September 12: On a day and night of classic Pre-Code films, two classic horror films are among them. If you haven’t seen this before, do catch the 1932 Paramount version of Dr. Jekyll and Mr. Hyde (12:45 am) with an Oscar-winning performance by Frederic March as the drug-addled Doctor Jekyll. March split the Oscar that year with Wallace Beery, who won for the Kleenex-fest, The Champ. March would be the only actor winning the Best Actor statue for a horror film until 1992, when Anthony Hopkins won for The Silence of the Lambs.

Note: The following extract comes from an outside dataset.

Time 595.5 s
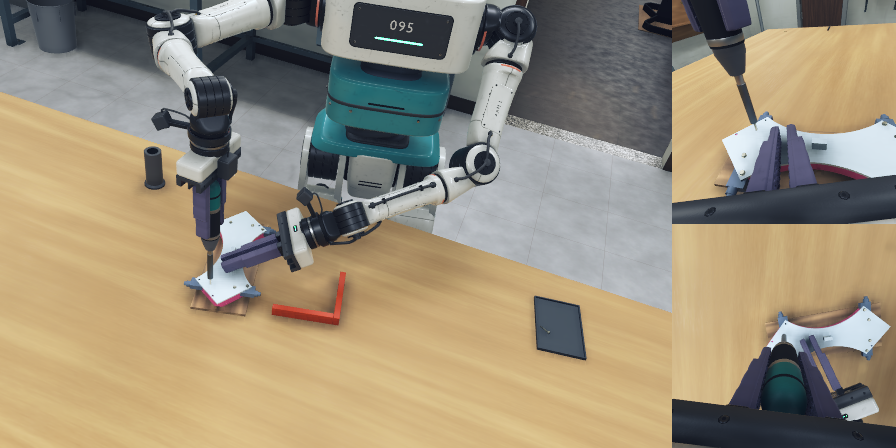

At 3:45 am, it’s Tod Browning’s misfire for MGM, Freaks (1932). It’s a story of greed, murder, and revenge set in a circus using real circus freaks. The real freaks tended to drive audiences away, and the film ended up banned in many states and countries. It wasn’t until the 1960s that it surfaced once more, this time as the feature attraction in many a Midnight Movie program. There have been many knockoffs over the years, most with ghoulish makeup, but not one has managed to capture the humanity of these people as Browning did, using them instead merely as fodder to get people into the theaters. If there are any movie lovers out there who have not yet seen this, then by all means, use the “record” button on your VCR, DVR or TiVo.


September 13: Vincent Price headlines his own psychotronic double feature beginning at 2:00 am with Madhouse (1974). Price is Paul Toombes, famed horror star. On his way to England for a TV series, he has a breakdown. Suddenly, cast and crewmembers begin to die in ways characters did in Toombes’ old movies. Peter Cushing and Robert Quarry offer support in this disappointing film.

At 3:45 am, it’s Price in the film that established him as a horror star, House of Wax (1953). House of Wax is a remake of 1932’s The Mystery of the Wax Museum; only it was made in full Technicolor and was shown in 3-D to cash in on the craze that was sweeping Hollywood in its battle with television. By the way, look for Igor, the deaf mute assistant of Price’s mad Professor Henry Jarrod. It’s none other than Charles Buchinsky in one of his early roles. Don’t know who Charles Buchinsky is? Well, in 1955 he changed his name to Charles Bronson.